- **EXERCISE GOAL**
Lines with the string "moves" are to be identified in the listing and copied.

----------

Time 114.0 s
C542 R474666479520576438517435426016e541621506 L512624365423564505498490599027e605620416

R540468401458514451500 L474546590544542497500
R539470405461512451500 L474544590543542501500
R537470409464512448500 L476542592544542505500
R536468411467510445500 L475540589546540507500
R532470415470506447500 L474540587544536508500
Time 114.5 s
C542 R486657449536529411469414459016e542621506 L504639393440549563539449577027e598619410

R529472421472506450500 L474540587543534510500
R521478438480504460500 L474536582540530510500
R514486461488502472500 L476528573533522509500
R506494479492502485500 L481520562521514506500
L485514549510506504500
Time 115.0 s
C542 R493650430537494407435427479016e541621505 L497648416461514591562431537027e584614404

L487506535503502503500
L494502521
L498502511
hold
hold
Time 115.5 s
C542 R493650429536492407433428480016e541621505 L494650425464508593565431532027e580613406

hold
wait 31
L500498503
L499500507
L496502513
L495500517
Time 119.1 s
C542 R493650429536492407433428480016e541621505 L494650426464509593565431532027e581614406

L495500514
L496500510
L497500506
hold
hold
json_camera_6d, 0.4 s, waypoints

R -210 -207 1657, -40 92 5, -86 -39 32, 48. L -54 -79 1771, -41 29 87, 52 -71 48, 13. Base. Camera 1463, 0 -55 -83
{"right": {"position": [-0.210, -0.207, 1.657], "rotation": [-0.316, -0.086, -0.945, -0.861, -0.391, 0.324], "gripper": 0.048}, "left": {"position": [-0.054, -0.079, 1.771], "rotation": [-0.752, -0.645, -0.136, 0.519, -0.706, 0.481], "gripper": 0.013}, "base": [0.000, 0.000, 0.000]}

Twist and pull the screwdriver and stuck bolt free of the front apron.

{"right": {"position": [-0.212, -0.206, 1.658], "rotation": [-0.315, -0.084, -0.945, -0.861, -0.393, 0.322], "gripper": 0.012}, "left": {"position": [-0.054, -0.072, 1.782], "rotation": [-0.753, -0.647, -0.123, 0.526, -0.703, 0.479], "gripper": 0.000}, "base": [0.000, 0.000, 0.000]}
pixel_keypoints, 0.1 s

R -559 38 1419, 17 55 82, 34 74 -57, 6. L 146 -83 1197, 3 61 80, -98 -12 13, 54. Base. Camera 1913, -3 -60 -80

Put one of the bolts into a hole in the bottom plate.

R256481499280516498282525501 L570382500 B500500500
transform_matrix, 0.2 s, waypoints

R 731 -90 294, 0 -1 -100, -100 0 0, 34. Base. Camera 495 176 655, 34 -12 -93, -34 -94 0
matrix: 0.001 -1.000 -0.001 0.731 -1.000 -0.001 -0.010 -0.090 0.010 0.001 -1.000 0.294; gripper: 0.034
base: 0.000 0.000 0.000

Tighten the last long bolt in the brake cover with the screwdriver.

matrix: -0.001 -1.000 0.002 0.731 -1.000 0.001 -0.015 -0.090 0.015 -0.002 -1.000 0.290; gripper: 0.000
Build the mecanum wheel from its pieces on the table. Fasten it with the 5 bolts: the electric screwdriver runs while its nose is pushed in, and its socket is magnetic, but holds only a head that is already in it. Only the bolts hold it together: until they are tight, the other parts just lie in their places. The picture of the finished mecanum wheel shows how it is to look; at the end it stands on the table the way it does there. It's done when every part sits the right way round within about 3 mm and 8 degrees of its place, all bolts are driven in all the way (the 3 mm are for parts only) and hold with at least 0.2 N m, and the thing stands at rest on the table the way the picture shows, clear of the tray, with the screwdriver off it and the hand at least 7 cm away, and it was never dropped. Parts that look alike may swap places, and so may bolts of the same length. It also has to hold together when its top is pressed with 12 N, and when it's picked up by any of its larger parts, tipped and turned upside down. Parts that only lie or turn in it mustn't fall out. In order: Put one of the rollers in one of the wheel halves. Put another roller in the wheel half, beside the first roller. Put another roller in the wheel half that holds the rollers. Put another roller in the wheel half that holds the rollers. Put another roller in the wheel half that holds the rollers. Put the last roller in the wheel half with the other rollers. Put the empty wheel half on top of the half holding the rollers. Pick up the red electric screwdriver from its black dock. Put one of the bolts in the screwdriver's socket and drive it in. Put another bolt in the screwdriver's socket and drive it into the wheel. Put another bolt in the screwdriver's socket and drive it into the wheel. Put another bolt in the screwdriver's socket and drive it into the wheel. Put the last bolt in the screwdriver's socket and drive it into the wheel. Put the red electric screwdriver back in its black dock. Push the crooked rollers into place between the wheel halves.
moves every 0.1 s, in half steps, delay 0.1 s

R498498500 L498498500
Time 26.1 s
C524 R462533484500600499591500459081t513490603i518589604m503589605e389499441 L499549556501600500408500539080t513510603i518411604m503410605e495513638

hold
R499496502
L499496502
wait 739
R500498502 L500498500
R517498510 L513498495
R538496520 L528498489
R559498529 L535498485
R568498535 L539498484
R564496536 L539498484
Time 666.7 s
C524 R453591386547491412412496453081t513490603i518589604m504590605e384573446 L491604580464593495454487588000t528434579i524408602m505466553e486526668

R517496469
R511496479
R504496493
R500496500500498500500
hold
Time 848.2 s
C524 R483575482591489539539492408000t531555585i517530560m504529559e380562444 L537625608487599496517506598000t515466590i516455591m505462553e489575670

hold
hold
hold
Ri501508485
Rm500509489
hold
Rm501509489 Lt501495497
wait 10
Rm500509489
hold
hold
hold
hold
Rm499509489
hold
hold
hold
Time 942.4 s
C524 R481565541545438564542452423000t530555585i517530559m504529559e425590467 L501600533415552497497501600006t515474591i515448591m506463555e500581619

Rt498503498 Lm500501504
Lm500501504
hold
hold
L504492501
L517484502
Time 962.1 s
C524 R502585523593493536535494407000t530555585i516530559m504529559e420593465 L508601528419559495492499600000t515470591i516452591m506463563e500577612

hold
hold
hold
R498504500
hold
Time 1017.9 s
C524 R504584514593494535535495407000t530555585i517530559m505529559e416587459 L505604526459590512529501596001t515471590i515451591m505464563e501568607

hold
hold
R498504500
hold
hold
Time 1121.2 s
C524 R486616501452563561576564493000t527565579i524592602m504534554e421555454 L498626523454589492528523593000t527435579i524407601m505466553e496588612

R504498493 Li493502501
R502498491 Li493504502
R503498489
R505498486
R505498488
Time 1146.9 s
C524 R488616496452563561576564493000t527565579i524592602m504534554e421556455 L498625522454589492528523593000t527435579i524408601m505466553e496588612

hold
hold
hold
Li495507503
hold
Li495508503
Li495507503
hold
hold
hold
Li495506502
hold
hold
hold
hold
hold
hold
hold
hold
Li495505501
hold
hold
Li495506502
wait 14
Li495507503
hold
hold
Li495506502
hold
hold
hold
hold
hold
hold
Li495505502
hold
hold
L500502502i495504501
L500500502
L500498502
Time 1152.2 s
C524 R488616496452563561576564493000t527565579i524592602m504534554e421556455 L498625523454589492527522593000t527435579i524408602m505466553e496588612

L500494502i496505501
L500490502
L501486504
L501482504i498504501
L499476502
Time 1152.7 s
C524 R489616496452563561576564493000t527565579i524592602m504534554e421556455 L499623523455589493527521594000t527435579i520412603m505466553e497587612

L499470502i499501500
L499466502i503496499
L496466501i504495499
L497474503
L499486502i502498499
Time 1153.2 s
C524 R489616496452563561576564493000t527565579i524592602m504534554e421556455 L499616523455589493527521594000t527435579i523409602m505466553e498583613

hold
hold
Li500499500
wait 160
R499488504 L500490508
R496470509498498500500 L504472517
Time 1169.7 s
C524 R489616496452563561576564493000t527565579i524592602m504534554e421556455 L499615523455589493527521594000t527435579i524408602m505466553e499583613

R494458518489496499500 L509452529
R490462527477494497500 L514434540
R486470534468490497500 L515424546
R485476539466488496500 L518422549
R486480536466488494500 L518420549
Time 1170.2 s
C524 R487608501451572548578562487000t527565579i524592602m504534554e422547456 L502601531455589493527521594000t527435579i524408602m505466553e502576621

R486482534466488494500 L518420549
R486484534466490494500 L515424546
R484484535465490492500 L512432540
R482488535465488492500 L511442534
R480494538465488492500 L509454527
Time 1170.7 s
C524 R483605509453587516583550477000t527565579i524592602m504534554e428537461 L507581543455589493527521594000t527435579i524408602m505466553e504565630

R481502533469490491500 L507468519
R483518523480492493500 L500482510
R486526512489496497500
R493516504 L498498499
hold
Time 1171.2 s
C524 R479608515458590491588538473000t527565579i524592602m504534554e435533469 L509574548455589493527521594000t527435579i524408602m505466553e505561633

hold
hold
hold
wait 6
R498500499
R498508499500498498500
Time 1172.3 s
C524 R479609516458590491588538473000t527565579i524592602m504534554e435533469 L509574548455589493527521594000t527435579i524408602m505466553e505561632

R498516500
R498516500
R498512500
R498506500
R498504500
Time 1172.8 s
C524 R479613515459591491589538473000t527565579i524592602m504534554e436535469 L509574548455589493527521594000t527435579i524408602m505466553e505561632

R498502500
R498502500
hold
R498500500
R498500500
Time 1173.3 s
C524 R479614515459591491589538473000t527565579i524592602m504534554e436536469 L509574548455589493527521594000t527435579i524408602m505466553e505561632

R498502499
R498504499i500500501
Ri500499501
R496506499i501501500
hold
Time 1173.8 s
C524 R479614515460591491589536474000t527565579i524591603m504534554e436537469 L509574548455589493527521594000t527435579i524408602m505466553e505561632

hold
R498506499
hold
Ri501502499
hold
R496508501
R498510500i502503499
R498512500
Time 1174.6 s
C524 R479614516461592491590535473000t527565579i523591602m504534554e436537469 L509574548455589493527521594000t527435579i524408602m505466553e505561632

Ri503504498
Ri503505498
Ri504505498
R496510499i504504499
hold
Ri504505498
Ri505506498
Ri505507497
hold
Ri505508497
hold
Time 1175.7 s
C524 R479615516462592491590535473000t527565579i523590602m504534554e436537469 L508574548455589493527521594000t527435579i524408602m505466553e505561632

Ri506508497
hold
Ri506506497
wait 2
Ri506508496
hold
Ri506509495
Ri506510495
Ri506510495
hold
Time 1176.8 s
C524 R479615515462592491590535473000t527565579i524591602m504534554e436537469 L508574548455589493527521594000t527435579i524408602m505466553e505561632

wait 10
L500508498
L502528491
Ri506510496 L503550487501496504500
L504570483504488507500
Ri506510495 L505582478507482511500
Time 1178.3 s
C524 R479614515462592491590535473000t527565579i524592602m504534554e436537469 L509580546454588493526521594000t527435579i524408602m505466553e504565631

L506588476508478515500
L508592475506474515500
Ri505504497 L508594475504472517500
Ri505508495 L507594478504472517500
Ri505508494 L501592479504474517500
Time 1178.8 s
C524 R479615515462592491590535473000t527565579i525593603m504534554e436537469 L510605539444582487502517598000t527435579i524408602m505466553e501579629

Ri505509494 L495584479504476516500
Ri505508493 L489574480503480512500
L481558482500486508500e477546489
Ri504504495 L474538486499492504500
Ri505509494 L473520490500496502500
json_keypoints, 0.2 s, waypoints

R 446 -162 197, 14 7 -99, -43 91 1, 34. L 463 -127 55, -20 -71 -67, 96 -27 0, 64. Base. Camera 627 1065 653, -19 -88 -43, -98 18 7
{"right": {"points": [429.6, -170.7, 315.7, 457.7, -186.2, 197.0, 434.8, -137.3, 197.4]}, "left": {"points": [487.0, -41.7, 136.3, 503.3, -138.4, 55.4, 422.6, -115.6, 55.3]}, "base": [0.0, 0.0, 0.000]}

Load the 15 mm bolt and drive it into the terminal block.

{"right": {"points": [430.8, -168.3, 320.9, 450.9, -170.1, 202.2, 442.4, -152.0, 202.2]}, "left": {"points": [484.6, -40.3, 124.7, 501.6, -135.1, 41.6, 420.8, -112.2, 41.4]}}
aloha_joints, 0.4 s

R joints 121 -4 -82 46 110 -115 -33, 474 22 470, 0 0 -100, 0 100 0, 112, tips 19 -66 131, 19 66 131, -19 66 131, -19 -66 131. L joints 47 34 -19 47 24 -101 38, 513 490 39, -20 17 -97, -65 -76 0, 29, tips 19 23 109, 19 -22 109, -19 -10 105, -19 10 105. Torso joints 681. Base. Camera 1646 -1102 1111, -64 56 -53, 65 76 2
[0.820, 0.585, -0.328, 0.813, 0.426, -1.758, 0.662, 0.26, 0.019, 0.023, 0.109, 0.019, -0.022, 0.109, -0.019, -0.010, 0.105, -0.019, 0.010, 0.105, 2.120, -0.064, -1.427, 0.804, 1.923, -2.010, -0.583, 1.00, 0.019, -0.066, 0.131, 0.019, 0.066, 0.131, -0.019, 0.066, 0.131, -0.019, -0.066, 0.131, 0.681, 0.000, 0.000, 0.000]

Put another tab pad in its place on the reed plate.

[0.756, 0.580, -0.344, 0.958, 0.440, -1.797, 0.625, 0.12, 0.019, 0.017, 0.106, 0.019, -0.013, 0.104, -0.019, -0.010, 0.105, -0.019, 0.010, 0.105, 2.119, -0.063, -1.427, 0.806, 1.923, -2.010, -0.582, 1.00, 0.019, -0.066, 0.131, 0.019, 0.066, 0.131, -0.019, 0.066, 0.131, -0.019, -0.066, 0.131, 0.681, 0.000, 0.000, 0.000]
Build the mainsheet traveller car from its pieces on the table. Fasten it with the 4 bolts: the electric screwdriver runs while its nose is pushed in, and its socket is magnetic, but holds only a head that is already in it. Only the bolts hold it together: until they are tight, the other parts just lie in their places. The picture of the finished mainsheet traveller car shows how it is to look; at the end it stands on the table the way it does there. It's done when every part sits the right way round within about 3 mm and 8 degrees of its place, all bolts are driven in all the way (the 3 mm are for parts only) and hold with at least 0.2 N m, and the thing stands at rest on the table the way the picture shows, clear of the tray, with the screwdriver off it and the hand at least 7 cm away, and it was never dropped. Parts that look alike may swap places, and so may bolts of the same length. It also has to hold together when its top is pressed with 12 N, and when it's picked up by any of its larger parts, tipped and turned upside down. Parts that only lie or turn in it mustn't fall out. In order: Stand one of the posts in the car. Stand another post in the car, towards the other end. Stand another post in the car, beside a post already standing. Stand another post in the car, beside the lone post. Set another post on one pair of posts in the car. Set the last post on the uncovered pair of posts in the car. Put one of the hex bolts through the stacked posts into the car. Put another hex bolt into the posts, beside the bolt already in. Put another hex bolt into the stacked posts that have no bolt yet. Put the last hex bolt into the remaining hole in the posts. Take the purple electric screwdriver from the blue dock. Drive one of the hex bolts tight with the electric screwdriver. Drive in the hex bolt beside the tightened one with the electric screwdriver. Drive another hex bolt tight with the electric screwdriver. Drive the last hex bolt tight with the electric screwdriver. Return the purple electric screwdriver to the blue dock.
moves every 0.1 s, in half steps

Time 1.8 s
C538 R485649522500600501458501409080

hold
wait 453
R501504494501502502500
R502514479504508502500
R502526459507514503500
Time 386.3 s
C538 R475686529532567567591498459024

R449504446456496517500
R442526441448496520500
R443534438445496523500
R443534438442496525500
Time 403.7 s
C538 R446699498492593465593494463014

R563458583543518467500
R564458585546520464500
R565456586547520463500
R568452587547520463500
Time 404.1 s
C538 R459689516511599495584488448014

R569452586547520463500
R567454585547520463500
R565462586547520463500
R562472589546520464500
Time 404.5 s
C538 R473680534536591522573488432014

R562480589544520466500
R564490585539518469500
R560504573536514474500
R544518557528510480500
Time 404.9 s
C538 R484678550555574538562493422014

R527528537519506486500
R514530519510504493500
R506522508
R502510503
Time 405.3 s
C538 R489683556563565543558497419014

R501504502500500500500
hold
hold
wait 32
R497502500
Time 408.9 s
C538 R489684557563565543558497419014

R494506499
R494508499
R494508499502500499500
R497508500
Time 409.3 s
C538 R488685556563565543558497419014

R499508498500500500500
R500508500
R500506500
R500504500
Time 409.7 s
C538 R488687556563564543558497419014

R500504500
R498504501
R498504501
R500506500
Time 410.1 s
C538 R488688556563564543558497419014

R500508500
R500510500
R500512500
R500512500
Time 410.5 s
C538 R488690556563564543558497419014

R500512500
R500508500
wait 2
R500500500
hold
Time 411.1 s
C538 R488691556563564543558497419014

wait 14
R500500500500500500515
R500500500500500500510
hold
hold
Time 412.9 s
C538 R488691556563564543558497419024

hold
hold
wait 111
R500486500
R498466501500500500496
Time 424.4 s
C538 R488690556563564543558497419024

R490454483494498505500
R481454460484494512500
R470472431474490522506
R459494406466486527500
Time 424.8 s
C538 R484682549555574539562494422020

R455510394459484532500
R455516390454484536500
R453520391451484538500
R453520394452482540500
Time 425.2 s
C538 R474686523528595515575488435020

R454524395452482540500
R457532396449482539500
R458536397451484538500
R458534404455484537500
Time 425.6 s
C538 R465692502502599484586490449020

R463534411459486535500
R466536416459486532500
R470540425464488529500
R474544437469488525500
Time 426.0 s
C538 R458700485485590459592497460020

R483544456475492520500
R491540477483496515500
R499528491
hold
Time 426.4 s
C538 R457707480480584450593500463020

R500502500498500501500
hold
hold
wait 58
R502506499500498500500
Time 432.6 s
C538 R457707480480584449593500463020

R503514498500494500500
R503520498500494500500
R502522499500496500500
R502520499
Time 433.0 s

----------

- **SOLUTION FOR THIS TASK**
moves every 0.1 s, in half steps, delay 0.1 s
moves every 0.1 s, in half steps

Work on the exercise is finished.